For starters, note that there are

$m = \displaystyle\binom{n}{r} = \frac{n!}{(n-r)! r!}$

different subsets of $r$ elements of the set $\{1, 2, \ldots, n\}$; let’s denote these subsets by $S_i$, where $i \in \{1, 2, \ldots, m\}$ and $|S_i| = r$. If the minimum element of subset $S_i$ is given by $\min(S_i)$, we then have

$F(n,r) = \displaystyle\frac{1}{m} \sum_{i=1}^m \min(S_i)$.
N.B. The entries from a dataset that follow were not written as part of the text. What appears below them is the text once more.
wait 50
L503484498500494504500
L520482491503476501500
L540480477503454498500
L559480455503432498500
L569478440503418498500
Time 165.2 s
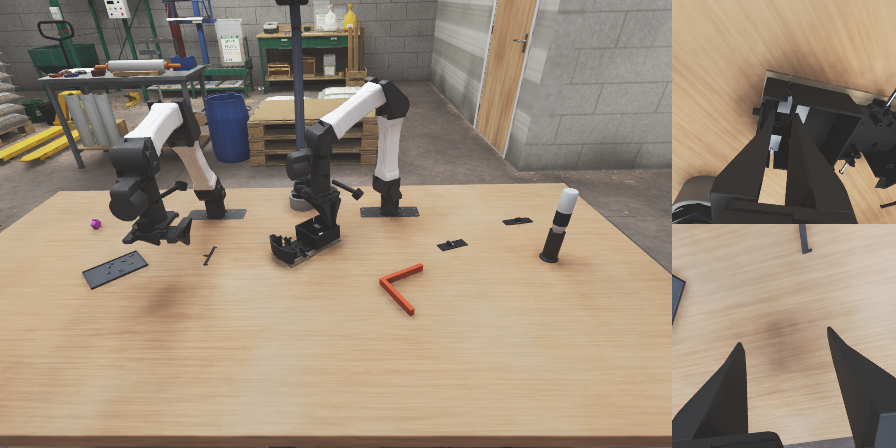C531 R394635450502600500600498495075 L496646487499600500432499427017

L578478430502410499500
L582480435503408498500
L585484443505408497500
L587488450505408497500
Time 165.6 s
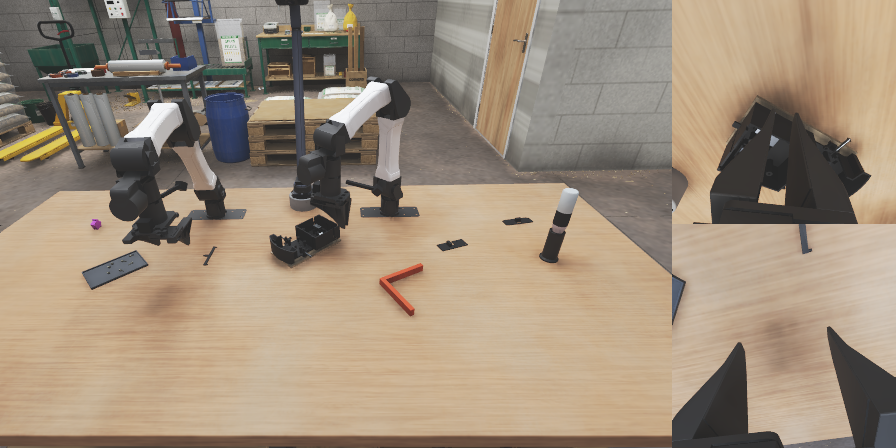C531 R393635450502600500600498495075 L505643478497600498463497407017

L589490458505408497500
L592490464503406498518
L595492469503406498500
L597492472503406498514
This is all very nice, but computing $\min(S_i)$ is not that straightforward. The best way to make sure that one understands the problem at hand is to consider an example, and that’s what I will do now.

Example: $n=4$ and $r=2$

In this case, we have

$m = \displaystyle\binom{4}{2} = \frac{4!}{2! 2!} = 6$

different subsets of the set $\{1, 2, 3, 4\}$. Since $m=6$ is quite small, we can quickly and easily find all the different subsets:

$S_1 = \{1, 2\}$

$S_2 = \{1, 3\}$

$S_3 = \{1, 4\}$

$S_4 = \{2, 3\}$

$S_5 = \{2, 4\}$

$S_6 = \{3, 4\}$

and the smallest element of each subset:

$\min(S_1) = 1$

$\min(S_2) = 1$

$\min(S_3) = 1$

$\min(S_4) = 2$

$\min(S_5) = 2$

$\min(S_6) = 3$.

And finally we have

$F(4,2) = \displaystyle\frac{\left(1 +1 +1 + 2 +2 + 3\right)}{6} = \displaystyle\frac{10}{6} = \displaystyle\frac{5}{3}$.
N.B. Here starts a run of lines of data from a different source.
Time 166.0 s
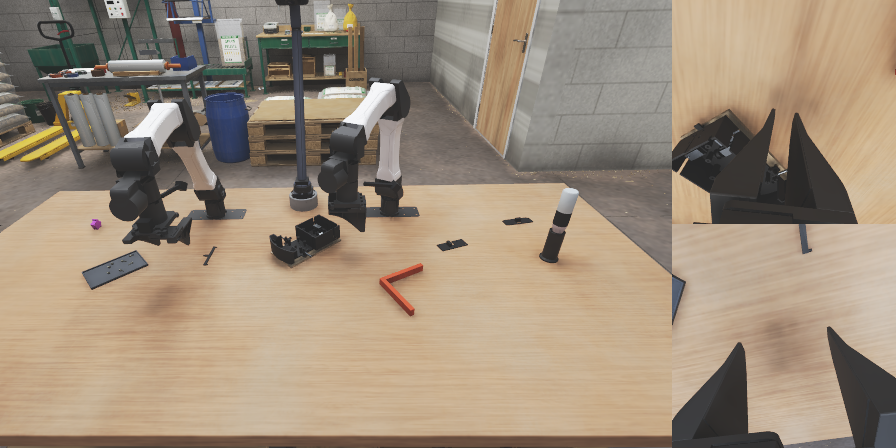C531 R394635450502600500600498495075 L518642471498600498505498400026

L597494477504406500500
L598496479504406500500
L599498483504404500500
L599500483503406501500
Note that $F(4,2) = \displaystyle\frac{4+1}{2+1}$.

My Solution:

Let’s start by considering two extreme examples of subsets of $\{1, 2, \ldots, n\}$

$S_1 = \{1, 2, \ldots, r\}$

$S_m = \{n, n-1, \ldots, n - (r-1)\}$,

where $|S_1| = |S_m| = r$. The smallest element of each of these subsets is given by

$\min(S_1) = 1$

$\min(S_m) = n - (r-1) = n - r + 1$

and therefore we have $1 \leq \min(S_i) \leq n -r + 1$ for every $i \in \{1, 2, \ldots, m\}$. While there’s only one subset of $\{1, 2, \ldots, n\}$ whose smallest element is $n - r + 1$, there is more than one subset whose smallest element is $1$. If one can compute the number of subsets whose smallest element is $k \in \{1, 2, \ldots, n - r + 1\}$, then one has solved the problem.
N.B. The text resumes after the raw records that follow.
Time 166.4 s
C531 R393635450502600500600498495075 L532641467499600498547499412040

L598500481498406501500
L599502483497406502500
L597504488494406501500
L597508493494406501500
Let’s now consider all subsets (of $r$ elements of set $\{1, 2, \ldots, n\}$) whose smallest elements are $1$. How many are them? If the smallest element of each of these sets is $1$, then the remaining $r-1$ elements of the subset must be elements of set $\{2, 3, \ldots, n\}$, whose cardinality is $n-1$, and therefore we have

$\displaystyle \binom{n-1}{r-1}$

such subsets. If we consider all subsets whose smallest elements are $k$ (where $k \in \{1, 2, \ldots, n-r+1\}$), then the remaning $r-1$ elements of these subsets must be elements of set $\{k+1, k+2, \ldots, n\}$, whose cardinality is $n-k$. Therefore, there are

$\displaystyle \binom{n-k}{r-1}$

subsets whose smallest elements are $k$. Note that if $k = n-r+1$, we have

$\displaystyle \binom{n-(n-r+1)}{r-1} = \binom{r-1}{r-1} = 1$

subset only, as I had mentioned above. Since we now know how many subsets with a specific smallest element there are, we can compute $F(n, r)$ by taking the weighted average

$\displaystyle F(n, r) = \frac{\displaystyle\sum_{k=1}^{n-r+1} k \binom{n-k}{r-1}}{\displaystyle\sum_{k=1}^{n-r+1} \binom{n-k}{r-1}}$.

The denominator should me equal to $m = \binom{n}{r}$, and I have proved that already (I am not going to type the proof here because it’s a bit cumbersome). However, I can’t do much with the numerator. I am stuck. If you have any ideas, let me know.